Measuring Biochemical Possibility Spaces in Evolutionary Engineering
- Author(s): Pressman, Abe Daniel
- Advisor(s): Chen, Irene;
- Dey, Siddharth
- et al.
At the molecular level, artificial selection—controlling the forces of evolution to improve or design new biochemical functions— makes up one of our strongest tools for finding better biocatalysts, pharmaceuticals, and biosensors, as well as for studying the history and process of evolution itself. But fully harnessing evolution requires knowledge of the shape and dynamics of complete evolutionary spaces. Prior to this work, very little research existed comparing the real dynamics of artificial selection to any of the theoretical work that has been written to support it. By updating the classical theory of simple selections towards an engineering focus, and combining this with direct observations of direct evolving populations, my work has shown the first mathematical descriptions of how whole populations evolve during the selection of novel biocatalysts.

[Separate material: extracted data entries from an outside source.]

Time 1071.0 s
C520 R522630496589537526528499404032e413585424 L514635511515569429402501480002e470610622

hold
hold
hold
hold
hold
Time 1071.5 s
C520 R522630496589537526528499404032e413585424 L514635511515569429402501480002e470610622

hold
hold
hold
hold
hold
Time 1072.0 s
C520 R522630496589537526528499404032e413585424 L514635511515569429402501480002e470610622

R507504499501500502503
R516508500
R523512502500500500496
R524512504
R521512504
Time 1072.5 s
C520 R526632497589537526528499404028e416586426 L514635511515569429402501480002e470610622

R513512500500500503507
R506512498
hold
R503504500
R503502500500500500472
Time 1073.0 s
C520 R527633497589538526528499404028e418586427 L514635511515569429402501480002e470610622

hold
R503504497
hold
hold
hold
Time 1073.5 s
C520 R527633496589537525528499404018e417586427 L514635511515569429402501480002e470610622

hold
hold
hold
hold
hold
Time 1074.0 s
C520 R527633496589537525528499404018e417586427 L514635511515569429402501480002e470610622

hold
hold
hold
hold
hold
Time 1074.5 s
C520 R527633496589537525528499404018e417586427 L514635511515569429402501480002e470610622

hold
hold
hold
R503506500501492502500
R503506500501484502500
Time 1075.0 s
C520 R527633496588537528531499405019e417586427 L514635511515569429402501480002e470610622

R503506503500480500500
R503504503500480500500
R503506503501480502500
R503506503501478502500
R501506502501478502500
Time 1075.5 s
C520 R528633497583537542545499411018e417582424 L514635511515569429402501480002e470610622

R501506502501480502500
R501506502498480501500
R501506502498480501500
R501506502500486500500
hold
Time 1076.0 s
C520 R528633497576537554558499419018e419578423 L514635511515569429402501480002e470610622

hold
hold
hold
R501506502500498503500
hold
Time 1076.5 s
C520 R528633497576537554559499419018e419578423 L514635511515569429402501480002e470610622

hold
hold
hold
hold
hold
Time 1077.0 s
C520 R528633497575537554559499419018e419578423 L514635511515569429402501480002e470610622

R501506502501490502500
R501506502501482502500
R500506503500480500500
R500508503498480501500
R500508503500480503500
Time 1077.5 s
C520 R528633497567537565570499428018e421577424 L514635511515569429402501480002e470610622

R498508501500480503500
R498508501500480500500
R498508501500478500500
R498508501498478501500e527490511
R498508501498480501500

This work seeks to address the analysis of evolutionary fitness and chemical activity spaces at several levels. First, we offer a broad-ranging theoretical approach to mapping the distribution of fitness effects in any system under driven selection. Through both simulations and recent experimental data, we show that it is possible to estimate the initial distribution of fitness for nearly any selected population. In addition to potential applications in automated gene engineering, this theoretical solution also makes it possible to approximate the overall distribution of any selectable chemical function across random molecular space, a necessary condition for theoretical optimization of nearly any in vitro selection.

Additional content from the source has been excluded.